Check out the screenshot below of an actual feature flag we use in production. We are able to target specific accounts by specifying “Individual targets”, and we can target account segments by specifying “Rules”. For example, the rule below enables our feature flag for all of our employee accounts by matching on the employee attribute.

A screenshot of LaunchDarkly, where we’ve configured a feature flag with “Individual targets” and “Rules”.

Something else we like about LaunchDarkly: it grants us insight into feature flag evaluations over time. We can very gradually roll out a change (for example, over a week) and confirm that customers are getting served the new functionality:

Insights into flag evaluations in LaunchDarkly over the course of a week.

Observability

So imagine we’ve implemented our refactor. We did a bunch of testing upfront. We’ve gated access to the refactor behind a feature flag. We’re ready to deploy to production, and we’re ready to start rolling out the change to customers. How will we know it’s working? How do we know if we need to roll back and disable the change?

We need observability! At a minimum, we need our system to publish information about succeeding and failing customer requests. Even better, we should publish our latencies for handling customer requests. If we can get this data out of our system, we can judge whether or not our change is behaving as intended.

At Propel, we’ve instrumented our system using OpenTelemetry. OpenTelemetry is another Cloud Native Computing Foundation project to standardize tracing, telemetry, and, in general, observability. By using their libraries and instrumentations, we can collect traces for every customer request we handle.

We send these traces to Honeycomb, and Honeycomb allows us to build SLOs and triggers that will alert us to issues in production. If a change in production introduces latency or increases our error rate, this triggers an incident and alerts our on-call engineer to roll back.
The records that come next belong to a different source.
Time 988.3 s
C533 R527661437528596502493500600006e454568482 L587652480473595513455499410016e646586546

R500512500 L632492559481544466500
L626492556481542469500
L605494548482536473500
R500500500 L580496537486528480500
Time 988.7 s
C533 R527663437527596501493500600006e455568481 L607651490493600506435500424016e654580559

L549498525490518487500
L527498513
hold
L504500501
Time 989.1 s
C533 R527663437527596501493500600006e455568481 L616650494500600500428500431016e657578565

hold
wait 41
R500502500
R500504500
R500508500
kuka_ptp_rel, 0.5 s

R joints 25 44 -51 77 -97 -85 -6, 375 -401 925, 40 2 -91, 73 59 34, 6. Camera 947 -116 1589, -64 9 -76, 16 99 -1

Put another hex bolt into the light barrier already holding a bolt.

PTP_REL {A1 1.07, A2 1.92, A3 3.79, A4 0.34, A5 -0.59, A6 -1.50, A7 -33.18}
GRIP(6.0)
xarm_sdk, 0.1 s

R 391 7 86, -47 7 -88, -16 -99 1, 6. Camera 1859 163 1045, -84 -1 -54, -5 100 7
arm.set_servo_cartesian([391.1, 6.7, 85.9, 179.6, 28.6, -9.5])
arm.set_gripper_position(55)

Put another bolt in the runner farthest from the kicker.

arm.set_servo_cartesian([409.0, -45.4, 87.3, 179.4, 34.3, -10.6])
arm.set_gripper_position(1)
An example SLO in Honeycomb.

Conclusion

By testing up front, by controlling rollout using feature flags, and by enabling observability in our production environments, we’ve been able to de-risk shipping large-scale, potentially high-impact refactors to our system. And doing so protects the customer experience.

These techniques are of course not limited to refactors: any potential high-impact change or feature addition can be developed and rolled out to customers this way. We hope you can benefit from what we’ve learned and apply it in your own engineering practice.